At the end is a log of my ghci session reproducing the issue. It is expected that the splice should succeed, but GHC complains "Illegal data constructor name: `fromList' ... When splicing a TH expression".

Full definitions being used can be found at http://hackage.haskell.org/package/regex-tdfa-quasiquoter-0.2.0.0 . Briefly, this is the splice being used.

[e|patternToRegex $patternExp $compOptsExp $execOptsExp|]
where
patternExp = dataToExpQ (const Nothing) pattern
compOptsExp = dataToExpQ (const Nothing) compOpts
execOptsExp = dataToExpQ (const Nothing) execOpts

Data and Typeable instances are derived (using -XStandaloneDeriving -XDeriveDataTypeable) as orphan instances in the Internal module.
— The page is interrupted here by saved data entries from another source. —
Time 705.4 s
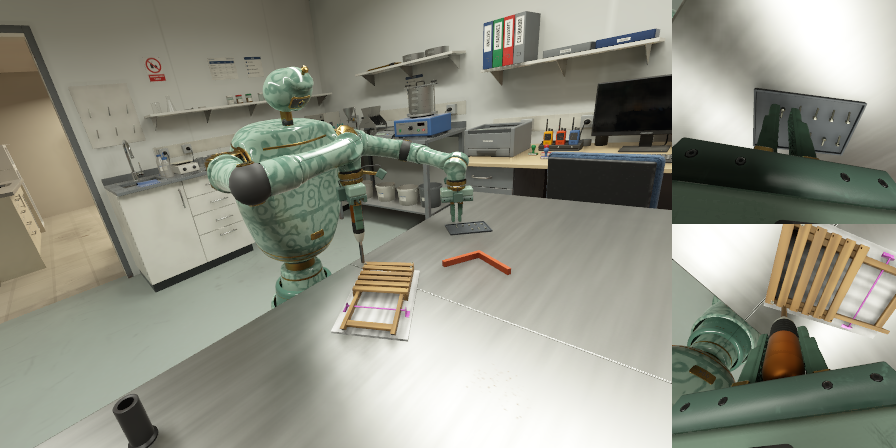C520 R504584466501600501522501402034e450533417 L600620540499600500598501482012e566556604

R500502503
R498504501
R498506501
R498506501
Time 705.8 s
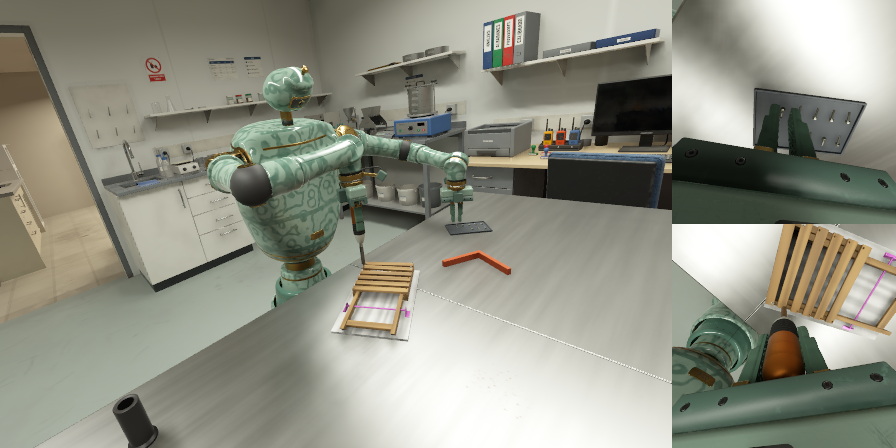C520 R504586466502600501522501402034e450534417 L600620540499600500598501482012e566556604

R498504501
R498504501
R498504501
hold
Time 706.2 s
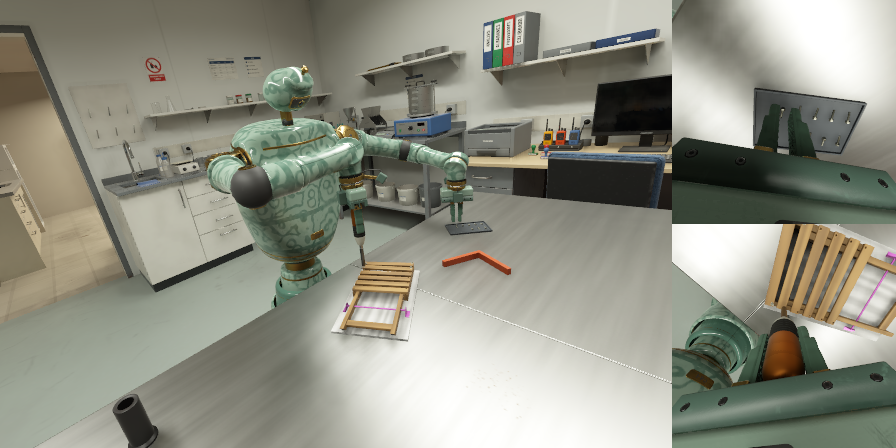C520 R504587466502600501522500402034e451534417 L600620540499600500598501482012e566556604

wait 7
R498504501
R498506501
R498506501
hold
The issue occurs when using bracket expressions (in POSIX regular expressions). There may be other cases but I have not uncovered them.

> ghci
GHCi, version 7.8.3: http://www.haskell.org/ghc/  :? for help
Loading package ghc-prim ... linking ... done.
Loading package integer-gmp ... linking ... done.
Loading package base ... linking ... done.
>>> :set -XQuasiQuotes
>>> import Text.Regex.TDFA.QuasiQuoter
>>> :t [re|;[a]|]
Loading package transformers-0.3.0.0 ... linking ... done.
Loading package array-0.5.0.0 ... linking ... done.
Loading package deepseq-1.3.0.2 ... linking ... done.
Loading package bytestring-0.10.4.0 ... linking ... done.
Loading package containers-0.5.5.1 ... linking ... done.
Loading package mtl-2.1.3.1 ... linking ... done.
Loading package regex-base-0.93.2 ... linking ... done.
Loading package text-1.2.0.3 ... linking ... done.
Loading package parsec-3.1.9 ... linking ... done.
Loading package regex-tdfa-1.2.0 ... linking ... done.
Loading package pretty-1.1.1.1 ... linking ... done.
Loading package template-haskell ... linking ... done.
Loading package regex-tdfa-quasiquoter-0.2.0.0 ... linking ... done.

<interactive>:1:5:
    Illegal data constructor name: `fromList'
    When splicing a TH expression:
      Text.Regex.TDFA.TDFA.patternToRegex (GHC.Tuple.(,) (Text.Regex.TDFA.Pattern.POr ((GHC.Types.:) (Text.Regex.TDFA.Pattern.PConcat ((GHC.Types.:) (Text.Regex.TDFA.Pattern.PAny (Text.Regex.TDFA.Common.DoPa 1) (Text.Regex.TDFA.Pattern.PatternSet (Data.Maybe.Just (Data.Set.Base.fromList ((GHC.Types.:) 'a' GHC.Types.[]))) Data.Maybe.Nothing Data.Maybe.Nothing Data.Maybe.Nothing)) GHC.Types.[])) GHC.Types.[])) (GHC.Tuple.(,) 0 (Text.Regex.TDFA.Common.DoPa 1))) (Text.Regex.TDFA.Common.CompOption GHC.Types.True GHC.Types.True GHC.Types.True GHC.Types.True GHC.Types.False) (Text.Regex.TDFA.Common.ExecOption GHC.Types.True)
>>>

Change History (13)

comment:1 Changed 2 years ago by simonpj

This could be the regex-tdfa-quasiquoter package generating illegal Haskell, no?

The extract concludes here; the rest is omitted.